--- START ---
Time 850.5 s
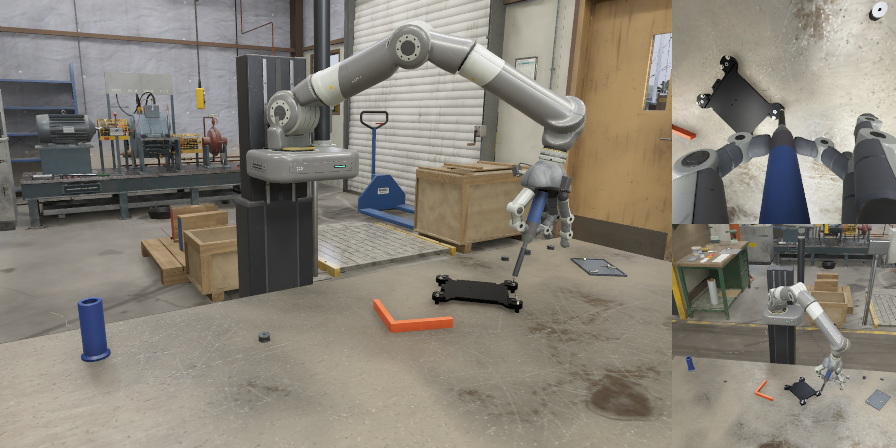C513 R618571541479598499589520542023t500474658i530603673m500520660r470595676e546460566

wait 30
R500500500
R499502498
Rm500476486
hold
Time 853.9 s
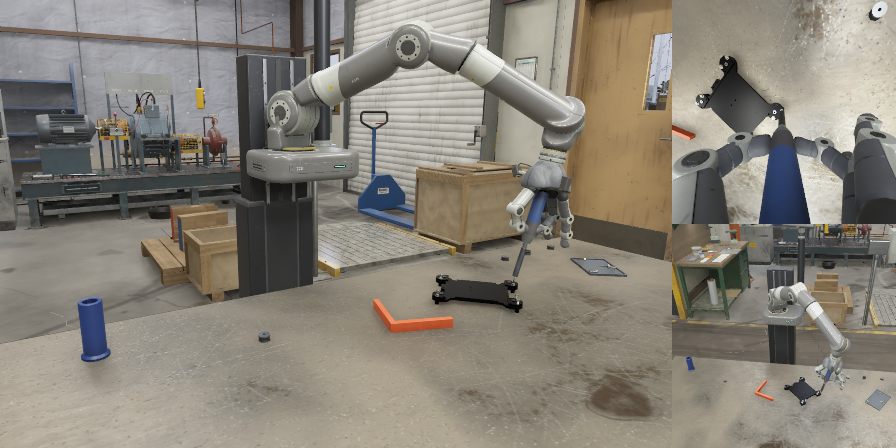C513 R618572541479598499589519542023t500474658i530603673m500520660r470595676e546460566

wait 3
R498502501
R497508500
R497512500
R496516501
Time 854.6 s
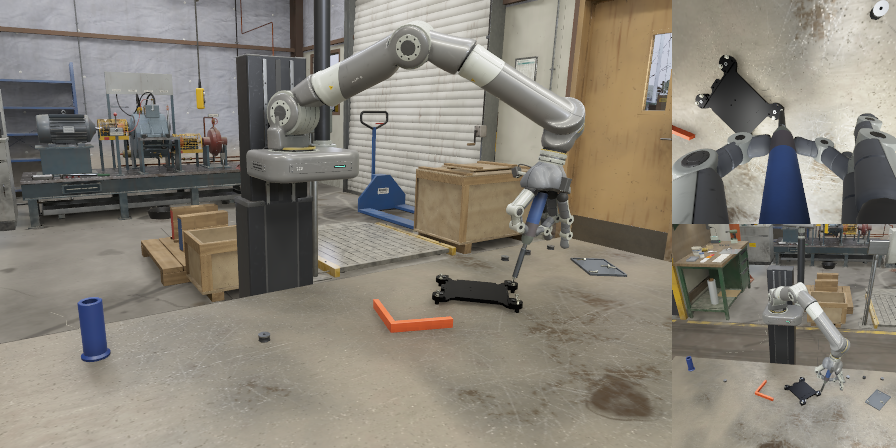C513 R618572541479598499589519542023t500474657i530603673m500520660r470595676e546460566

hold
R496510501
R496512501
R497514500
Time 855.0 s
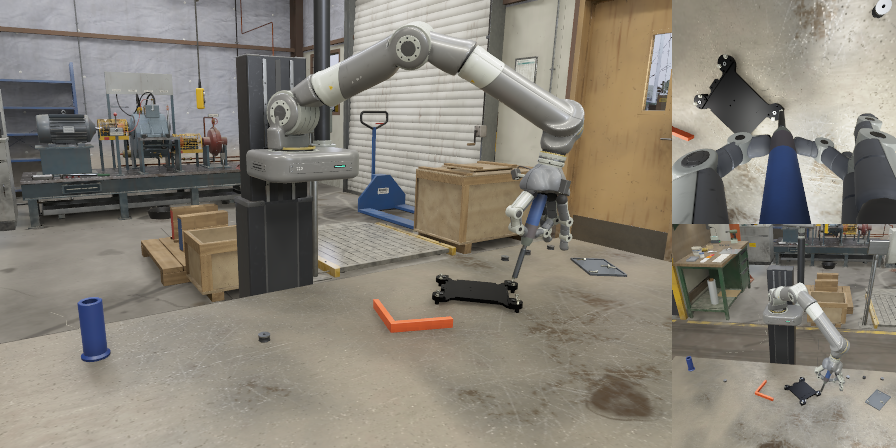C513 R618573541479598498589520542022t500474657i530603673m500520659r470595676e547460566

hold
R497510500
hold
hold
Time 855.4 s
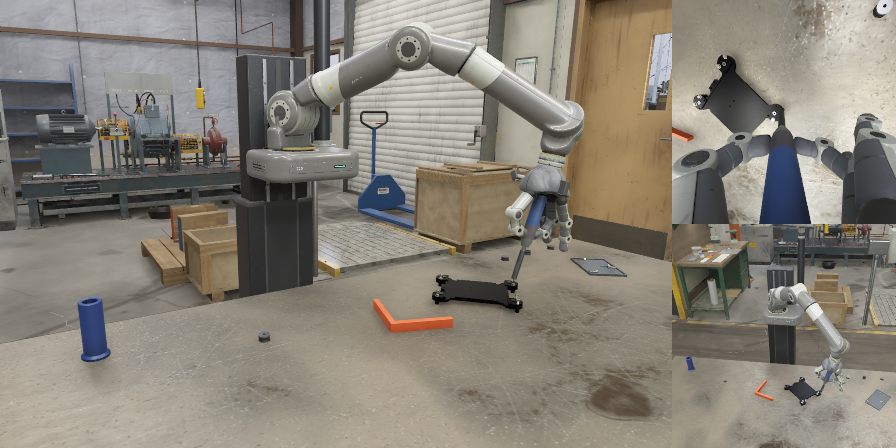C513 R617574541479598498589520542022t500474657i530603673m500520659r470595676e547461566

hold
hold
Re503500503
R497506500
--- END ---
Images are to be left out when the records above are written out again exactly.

Time 850.5 s
C513 R618571541479598499589520542023t500474658i530603673m500520660r470595676e546460566

wait 30
R500500500
R499502498
Rm500476486
hold
Time 853.9 s
C513 R618572541479598499589519542023t500474658i530603673m500520660r470595676e546460566

wait 3
R498502501
R497508500
R497512500
R496516501
Time 854.6 s
C513 R618572541479598499589519542023t500474657i530603673m500520660r470595676e546460566

hold
R496510501
R496512501
R497514500
Time 855.0 s
C513 R618573541479598498589520542022t500474657i530603673m500520659r470595676e547460566

hold
R497510500
hold
hold
Time 855.4 s
C513 R617574541479598498589520542022t500474657i530603673m500520659r470595676e547461566

hold
hold
Re503500503
R497506500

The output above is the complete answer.